Informal Discussion Session Room: Main Lecture Hall

State Counting and Topology with Quantum Modular Forms (Miranda Cheng) Room: Main Lecture Hall Quantum modular forms are functions with delicate modular properties that generalize mock modular forms. The q-series 3-manifold invariants provide new insights and computational tools in 3-manifold topology, 3d SQFT, and M-theory compactifications. In this talk I will survey the relation between these q-series invariants and quantum modular form.

Modularity of BPS indices on Calabi-Yau threefolds (Boris Pioline) Room: Main Lecture Hall Unlike in cases with maximal or half-maximal supersymmetry, the spectrum of BPS states in type II string theory compactified on a Calabi-Yau threefold with generic SU(3) holonomy remains partially understood. Mathematically, the BPS indices coincide with the generalized Donaldson-Thomas invariants associated to the derived category of coherent sheaves, but they are rarely known explicitly. String dualities indicate that suitable generating series of rank 0 Donaldson-Thomas invariants counting D4-D2-D0 bound states should transform as vector-valued mock modular forms, in a precise sense.
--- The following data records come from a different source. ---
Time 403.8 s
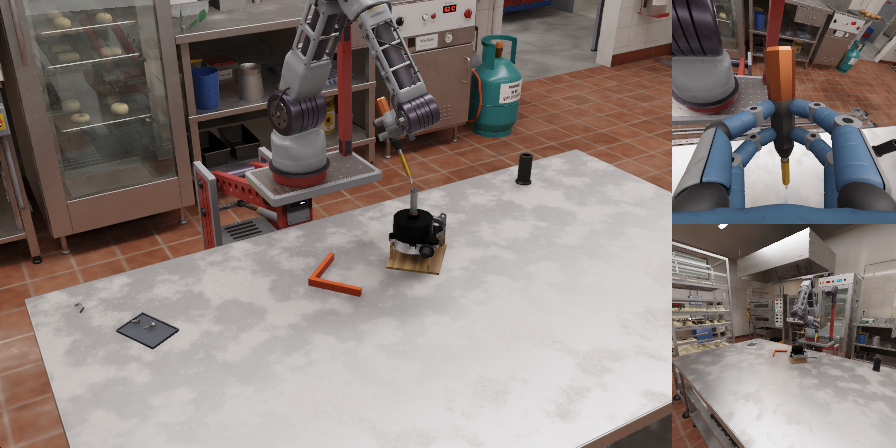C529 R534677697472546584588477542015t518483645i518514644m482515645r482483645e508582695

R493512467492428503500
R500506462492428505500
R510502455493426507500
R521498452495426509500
I will spell out and test these predictions in the case of one-modulus compact Calabi-Yau threefolds such as the quintic hypersurface in $P^4$, where rank 0 DT invariants can (at least in principle) be computed from Gopakumar-Vafa invariants, using recent mathematical results by S. Feyzbakhsh and R. Thomas.

Informal Discussion Session Room: Main Lecture Hall

Discussion Session Room: Main Lecture Hall

Searching for a new type of Lie algebra (Suresh Govindarajan) Room: Main Lecture Hall The generating functions (and refinements thereof) of the degeneracies of quarter BPS states in four-dimensional N=4 supersymmetric theories that arise from type II compactifications on K3XT2 and its asymmetric CHL orbifolds are genus-two Siegel modular forms. In some of the cases, the walls of marginal stability across which two-centred BPS states decay into single centered ones lead to rank-three Lorentzian root lattices with Weyl vector. In all but three examples, the square-roots of generating functions, are the Weyl-Kac-Borcherds denominator formula for some Borcherds-Kac-Moody (BKM) Lie superalgebra. Rank-three Lorentzian lattices with Weyl vectors have been classified long ago by Nikulin. The three examples that do not have an Lie algebraic interpretation have Weyl vectors of hyperbolic type. Gritsenko and Nikulin have a no-go theorem that states that such Lorentzian lattices are not related to any BKM Lie superalgebra. The dyon generating functions lead to potential denominator formulae for a new kind of Lie superalgebra. We study these denominator formulae in terms of an affine sl(2) subalgebra and a Borcherds extension of the affine sl(2) subalgebra. We discuss our studies on the decompositon of the potential denominator formula in terms of the characters of both sub-algebras. An important result is the appearance of fermionic roots with unusual behaviour. We are able to characterise the multiplicity of various imaginary simple roots in terms of vector valued modular forms for which we can give closed formulae in some cases.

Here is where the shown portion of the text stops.